Mis en service en 2019, le centre de données du Bahreïn est le premier d’AWS dans le Golfe, et le groupe étend ensuite ses infrastructures aux Émirats arabes unis tout en avançant un projet à 10 milliards de dollars en Arabie saoudite. Les tensions actuelles pourraient mettre en péril ces projets, qu’ils soient destinés à l’infrastructure classique ou à des initiatives axées sur l’intelligence artificielle.

La région voit par ailleurs des acteurs technologiques historiques et de nouveaux projets s’associer. Oracle, Nvidia et Cisco soutiennent le campus dédié à l’IA UAE Stargate, en collaboration avec le groupe émirati G42, dans une logique de consolidation régionale des pôles technologiques. OpenAI semble également courtiser les Émirats, tout en cherchant à diversifier les pôles d’innovation autour de l’IA.

Sur le plan financier, IDC estime que les dépenses liées au numérique orienté business et consommateur dépasseront 65 milliards de dollars en 2025, contre 36 milliards en 2020. Le secteur cloud et les centres de données enregistrent une croissance notable, avec des chiffres avancés par le New York Times autour de 895 millions de dollars pour 2025.

Contexte, limites et incertitudes

Mi‑mars, l’Iran a qualifié les infrastructures technologiques d’Amazon, Microsoft, Google, Palantir, Nvidia, IBM et Oracle d’« infrastructures technologiques ennemies », ce qui ajoute une dimension politique à la sécurité des data centers régionaux. Si les projets initiés dans la région ne disparaîtront pas demain, des analystes avertissent qu’ils pourraient être réorientés vers d’autres zones géographiques — Europe du Nord, Inde ou Asie du Sud‑Est — afin d’atténuer les risques.

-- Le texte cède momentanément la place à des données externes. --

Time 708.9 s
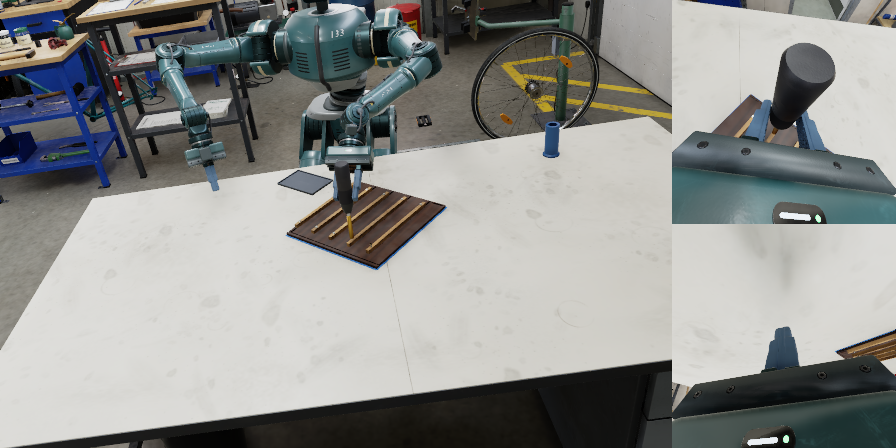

Des experts du secteur soulignent que les centres de données peuvent devenir des cibles dans les conflits modernes, ce qui pousse les entreprises à diversifier leurs implantations et leurs chaînes d’approvisionnement. La situation actuelle rappelle que la stabilité régionale reste un facteur déterminant pour les plans d’investissement en cloud et IA.

Pour terminer

En définitive, les perturbations sur le centre Bahreïn et les signaux régionaux montrent que les investissements cloud et IA dans le Golfe restent exposés à des risques géopolitiques. La suite dépendra de la stabilité locale et de la capacité des opérateurs à réacheminer rapidement les charges tout en sécurisant leurs infrastructures.